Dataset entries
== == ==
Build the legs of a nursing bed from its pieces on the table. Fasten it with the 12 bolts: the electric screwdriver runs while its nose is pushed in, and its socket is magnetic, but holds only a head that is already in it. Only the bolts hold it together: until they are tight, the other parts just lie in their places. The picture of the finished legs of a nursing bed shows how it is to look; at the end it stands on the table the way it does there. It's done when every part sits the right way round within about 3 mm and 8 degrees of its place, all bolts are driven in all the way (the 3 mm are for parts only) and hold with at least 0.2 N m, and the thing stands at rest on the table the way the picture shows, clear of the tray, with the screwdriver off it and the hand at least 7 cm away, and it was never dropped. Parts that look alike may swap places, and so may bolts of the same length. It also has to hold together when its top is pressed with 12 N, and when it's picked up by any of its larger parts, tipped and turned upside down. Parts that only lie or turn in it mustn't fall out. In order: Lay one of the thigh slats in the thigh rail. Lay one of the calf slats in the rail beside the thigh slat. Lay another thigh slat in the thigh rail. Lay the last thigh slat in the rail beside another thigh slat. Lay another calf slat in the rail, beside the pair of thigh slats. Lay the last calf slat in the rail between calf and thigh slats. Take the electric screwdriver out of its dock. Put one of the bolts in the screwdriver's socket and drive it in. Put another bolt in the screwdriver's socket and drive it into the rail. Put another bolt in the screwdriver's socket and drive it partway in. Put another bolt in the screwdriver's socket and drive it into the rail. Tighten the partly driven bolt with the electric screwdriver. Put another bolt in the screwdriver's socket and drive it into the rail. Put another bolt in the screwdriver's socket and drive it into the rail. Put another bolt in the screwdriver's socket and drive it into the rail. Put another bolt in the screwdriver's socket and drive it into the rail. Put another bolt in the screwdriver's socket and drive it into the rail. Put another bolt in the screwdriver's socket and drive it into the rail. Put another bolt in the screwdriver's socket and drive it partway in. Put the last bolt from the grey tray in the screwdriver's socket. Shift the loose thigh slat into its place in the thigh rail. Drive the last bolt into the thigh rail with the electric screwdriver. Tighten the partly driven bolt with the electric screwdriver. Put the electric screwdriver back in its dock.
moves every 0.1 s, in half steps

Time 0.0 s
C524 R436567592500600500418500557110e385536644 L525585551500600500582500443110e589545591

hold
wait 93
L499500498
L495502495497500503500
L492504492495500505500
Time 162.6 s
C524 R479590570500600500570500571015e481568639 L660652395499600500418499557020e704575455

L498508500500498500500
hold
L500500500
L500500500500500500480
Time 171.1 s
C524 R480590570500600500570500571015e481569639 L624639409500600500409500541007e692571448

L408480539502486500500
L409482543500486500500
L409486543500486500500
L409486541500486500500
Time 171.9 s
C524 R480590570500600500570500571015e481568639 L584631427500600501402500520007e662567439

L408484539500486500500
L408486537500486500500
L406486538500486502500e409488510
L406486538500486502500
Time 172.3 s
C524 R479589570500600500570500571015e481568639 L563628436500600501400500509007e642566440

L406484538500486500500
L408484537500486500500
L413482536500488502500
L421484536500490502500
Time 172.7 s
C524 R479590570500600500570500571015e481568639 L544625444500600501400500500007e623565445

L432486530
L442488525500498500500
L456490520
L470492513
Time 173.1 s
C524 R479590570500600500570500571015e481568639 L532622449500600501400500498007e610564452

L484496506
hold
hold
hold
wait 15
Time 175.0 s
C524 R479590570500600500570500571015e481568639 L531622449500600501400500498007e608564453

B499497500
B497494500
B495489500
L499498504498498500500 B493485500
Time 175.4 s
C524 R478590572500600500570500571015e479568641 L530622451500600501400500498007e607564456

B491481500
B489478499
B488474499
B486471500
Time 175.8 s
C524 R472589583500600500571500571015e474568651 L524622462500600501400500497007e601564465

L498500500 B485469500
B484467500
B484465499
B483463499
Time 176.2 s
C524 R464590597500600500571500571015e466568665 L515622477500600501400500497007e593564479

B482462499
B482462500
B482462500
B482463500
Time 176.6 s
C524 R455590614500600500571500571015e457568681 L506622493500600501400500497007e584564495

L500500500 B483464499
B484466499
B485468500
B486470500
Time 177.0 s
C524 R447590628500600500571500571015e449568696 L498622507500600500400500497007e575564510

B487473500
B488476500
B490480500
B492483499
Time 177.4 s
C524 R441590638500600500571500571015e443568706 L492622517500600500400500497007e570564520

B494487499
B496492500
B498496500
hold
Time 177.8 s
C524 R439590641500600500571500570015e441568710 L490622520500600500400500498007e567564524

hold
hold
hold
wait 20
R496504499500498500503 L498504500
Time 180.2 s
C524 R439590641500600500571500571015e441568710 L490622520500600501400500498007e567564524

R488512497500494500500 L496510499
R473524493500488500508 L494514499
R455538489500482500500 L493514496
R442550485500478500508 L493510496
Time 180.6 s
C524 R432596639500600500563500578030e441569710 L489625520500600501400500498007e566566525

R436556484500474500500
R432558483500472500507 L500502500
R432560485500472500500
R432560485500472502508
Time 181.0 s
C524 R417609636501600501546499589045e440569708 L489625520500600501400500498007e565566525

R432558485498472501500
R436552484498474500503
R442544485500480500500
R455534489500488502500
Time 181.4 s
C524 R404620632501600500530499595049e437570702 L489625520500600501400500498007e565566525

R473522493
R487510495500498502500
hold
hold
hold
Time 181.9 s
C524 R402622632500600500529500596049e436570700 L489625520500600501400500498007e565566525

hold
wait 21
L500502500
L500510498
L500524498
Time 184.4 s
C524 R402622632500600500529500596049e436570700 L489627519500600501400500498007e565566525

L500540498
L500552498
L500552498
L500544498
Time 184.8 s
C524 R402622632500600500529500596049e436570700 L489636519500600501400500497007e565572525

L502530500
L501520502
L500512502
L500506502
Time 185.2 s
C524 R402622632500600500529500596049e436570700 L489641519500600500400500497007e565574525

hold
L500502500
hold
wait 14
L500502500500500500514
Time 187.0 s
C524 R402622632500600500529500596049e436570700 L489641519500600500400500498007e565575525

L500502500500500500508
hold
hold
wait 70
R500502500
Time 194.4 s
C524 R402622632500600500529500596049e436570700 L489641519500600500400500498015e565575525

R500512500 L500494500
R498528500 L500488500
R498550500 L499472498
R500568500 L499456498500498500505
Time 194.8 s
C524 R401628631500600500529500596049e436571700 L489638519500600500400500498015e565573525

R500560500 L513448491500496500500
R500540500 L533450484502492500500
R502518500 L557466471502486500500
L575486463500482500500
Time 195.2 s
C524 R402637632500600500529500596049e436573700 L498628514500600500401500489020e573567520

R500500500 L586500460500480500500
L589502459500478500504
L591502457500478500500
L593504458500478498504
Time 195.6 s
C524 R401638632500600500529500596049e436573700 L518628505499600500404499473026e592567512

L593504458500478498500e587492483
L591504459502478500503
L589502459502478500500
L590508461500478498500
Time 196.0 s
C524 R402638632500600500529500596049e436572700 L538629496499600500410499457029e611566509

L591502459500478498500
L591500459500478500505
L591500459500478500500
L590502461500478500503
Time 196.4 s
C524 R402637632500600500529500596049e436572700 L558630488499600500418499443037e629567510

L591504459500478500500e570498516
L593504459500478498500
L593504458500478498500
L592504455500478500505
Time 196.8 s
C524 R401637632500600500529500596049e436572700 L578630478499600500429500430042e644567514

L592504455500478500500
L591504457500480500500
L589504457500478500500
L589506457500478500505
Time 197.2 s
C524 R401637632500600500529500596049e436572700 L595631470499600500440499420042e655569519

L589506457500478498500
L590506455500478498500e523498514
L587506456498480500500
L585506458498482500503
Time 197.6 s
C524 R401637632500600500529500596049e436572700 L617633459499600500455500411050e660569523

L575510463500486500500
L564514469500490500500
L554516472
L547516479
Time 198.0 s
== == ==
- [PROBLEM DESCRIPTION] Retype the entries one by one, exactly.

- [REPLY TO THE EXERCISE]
Build the legs of a nursing bed from its pieces on the table. Fasten it with the 12 bolts: the electric screwdriver runs while its nose is pushed in, and its socket is magnetic, but holds only a head that is already in it. Only the bolts hold it together: until they are tight, the other parts just lie in their places. The picture of the finished legs of a nursing bed shows how it is to look; at the end it stands on the table the way it does there. It's done when every part sits the right way round within about 3 mm and 8 degrees of its place, all bolts are driven in all the way (the 3 mm are for parts only) and hold with at least 0.2 N m, and the thing stands at rest on the table the way the picture shows, clear of the tray, with the screwdriver off it and the hand at least 7 cm away, and it was never dropped. Parts that look alike may swap places, and so may bolts of the same length. It also has to hold together when its top is pressed with 12 N, and when it's picked up by any of its larger parts, tipped and turned upside down. Parts that only lie or turn in it mustn't fall out. In order: Lay one of the thigh slats in the thigh rail. Lay one of the calf slats in the rail beside the thigh slat. Lay another thigh slat in the thigh rail. Lay the last thigh slat in the rail beside another thigh slat. Lay another calf slat in the rail, beside the pair of thigh slats. Lay the last calf slat in the rail between calf and thigh slats. Take the electric screwdriver out of its dock. Put one of the bolts in the screwdriver's socket and drive it in. Put another bolt in the screwdriver's socket and drive it into the rail. Put another bolt in the screwdriver's socket and drive it partway in. Put another bolt in the screwdriver's socket and drive it into the rail. Tighten the partly driven bolt with the electric screwdriver. Put another bolt in the screwdriver's socket and drive it into the rail. Put another bolt in the screwdriver's socket and drive it into the rail. Put another bolt in the screwdriver's socket and drive it into the rail. Put another bolt in the screwdriver's socket and drive it into the rail. Put another bolt in the screwdriver's socket and drive it into the rail. Put another bolt in the screwdriver's socket and drive it into the rail. Put another bolt in the screwdriver's socket and drive it partway in. Put the last bolt from the grey tray in the screwdriver's socket. Shift the loose thigh slat into its place in the thigh rail. Drive the last bolt into the thigh rail with the electric screwdriver. Tighten the partly driven bolt with the electric screwdriver. Put the electric screwdriver back in its dock.
moves every 0.1 s, in half steps

Time 0.0 s
C524 R436567592500600500418500557110e385536644 L525585551500600500582500443110e589545591

hold
wait 93
L499500498
L495502495497500503500
L492504492495500505500
Time 162.6 s
C524 R479590570500600500570500571015e481568639 L660652395499600500418499557020e704575455

L498508500500498500500
hold
L500500500
L500500500500500500480
Time 171.1 s
C524 R480590570500600500570500571015e481569639 L624639409500600500409500541007e692571448

L408480539502486500500
L409482543500486500500
L409486543500486500500
L409486541500486500500
Time 171.9 s
C524 R480590570500600500570500571015e481568639 L584631427500600501402500520007e662567439

L408484539500486500500
L408486537500486500500
L406486538500486502500e409488510
L406486538500486502500
Time 172.3 s
C524 R479589570500600500570500571015e481568639 L563628436500600501400500509007e642566440

L406484538500486500500
L408484537500486500500
L413482536500488502500
L421484536500490502500
Time 172.7 s
C524 R479590570500600500570500571015e481568639 L544625444500600501400500500007e623565445

L432486530
L442488525500498500500
L456490520
L470492513
Time 173.1 s
C524 R479590570500600500570500571015e481568639 L532622449500600501400500498007e610564452

L484496506
hold
hold
hold
wait 15
Time 175.0 s
C524 R479590570500600500570500571015e481568639 L531622449500600501400500498007e608564453

B499497500
B497494500
B495489500
L499498504498498500500 B493485500
Time 175.4 s
C524 R478590572500600500570500571015e479568641 L530622451500600501400500498007e607564456

B491481500
B489478499
B488474499
B486471500
Time 175.8 s
C524 R472589583500600500571500571015e474568651 L524622462500600501400500497007e601564465

L498500500 B485469500
B484467500
B484465499
B483463499
Time 176.2 s
C524 R464590597500600500571500571015e466568665 L515622477500600501400500497007e593564479

B482462499
B482462500
B482462500
B482463500
Time 176.6 s
C524 R455590614500600500571500571015e457568681 L506622493500600501400500497007e584564495

L500500500 B483464499
B484466499
B485468500
B486470500
Time 177.0 s
C524 R447590628500600500571500571015e449568696 L498622507500600500400500497007e575564510

B487473500
B488476500
B490480500
B492483499
Time 177.4 s
C524 R441590638500600500571500571015e443568706 L492622517500600500400500497007e570564520

B494487499
B496492500
B498496500
hold
Time 177.8 s
C524 R439590641500600500571500570015e441568710 L490622520500600500400500498007e567564524

hold
hold
hold
wait 20
R496504499500498500503 L498504500
Time 180.2 s
C524 R439590641500600500571500571015e441568710 L490622520500600501400500498007e567564524

R488512497500494500500 L496510499
R473524493500488500508 L494514499
R455538489500482500500 L493514496
R442550485500478500508 L493510496
Time 180.6 s
C524 R432596639500600500563500578030e441569710 L489625520500600501400500498007e566566525

R436556484500474500500
R432558483500472500507 L500502500
R432560485500472500500
R432560485500472502508
Time 181.0 s
C524 R417609636501600501546499589045e440569708 L489625520500600501400500498007e565566525

R432558485498472501500
R436552484498474500503
R442544485500480500500
R455534489500488502500
Time 181.4 s
C524 R404620632501600500530499595049e437570702 L489625520500600501400500498007e565566525

R473522493
R487510495500498502500
hold
hold
hold
Time 181.9 s
C524 R402622632500600500529500596049e436570700 L489625520500600501400500498007e565566525

hold
wait 21
L500502500
L500510498
L500524498
Time 184.4 s
C524 R402622632500600500529500596049e436570700 L489627519500600501400500498007e565566525

L500540498
L500552498
L500552498
L500544498
Time 184.8 s
C524 R402622632500600500529500596049e436570700 L489636519500600501400500497007e565572525

L502530500
L501520502
L500512502
L500506502
Time 185.2 s
C524 R402622632500600500529500596049e436570700 L489641519500600500400500497007e565574525

hold
L500502500
hold
wait 14
L500502500500500500514
Time 187.0 s
C524 R402622632500600500529500596049e436570700 L489641519500600500400500498007e565575525

L500502500500500500508
hold
hold
wait 70
R500502500
Time 194.4 s
C524 R402622632500600500529500596049e436570700 L489641519500600500400500498015e565575525

R500512500 L500494500
R498528500 L500488500
R498550500 L499472498
R500568500 L499456498500498500505
Time 194.8 s
C524 R401628631500600500529500596049e436571700 L489638519500600500400500498015e565573525

R500560500 L513448491500496500500
R500540500 L533450484502492500500
R502518500 L557466471502486500500
L575486463500482500500
Time 195.2 s
C524 R402637632500600500529500596049e436573700 L498628514500600500401500489020e573567520

R500500500 L586500460500480500500
L589502459500478500504
L591502457500478500500
L593504458500478498504
Time 195.6 s
C524 R401638632500600500529500596049e436573700 L518628505499600500404499473026e592567512

L593504458500478498500e587492483
L591504459502478500503
L589502459502478500500
L590508461500478498500
Time 196.0 s
C524 R402638632500600500529500596049e436572700 L538629496499600500410499457029e611566509

L591502459500478498500
L591500459500478500505
L591500459500478500500
L590502461500478500503
Time 196.4 s
C524 R402637632500600500529500596049e436572700 L558630488499600500418499443037e629567510

L591504459500478500500e570498516
L593504459500478498500
L593504458500478498500
L592504455500478500505
Time 196.8 s
C524 R401637632500600500529500596049e436572700 L578630478499600500429500430042e644567514

L592504455500478500500
L591504457500480500500
L589504457500478500500
L589506457500478500505
Time 197.2 s
C524 R401637632500600500529500596049e436572700 L595631470499600500440499420042e655569519

L589506457500478498500
L590506455500478498500e523498514
L587506456498480500500
L585506458498482500503
Time 197.6 s
C524 R401637632500600500529500596049e436572700 L617633459499600500455500411050e660569523

L575510463500486500500
L564514469500490500500
L554516472
L547516479
Time 198.0 s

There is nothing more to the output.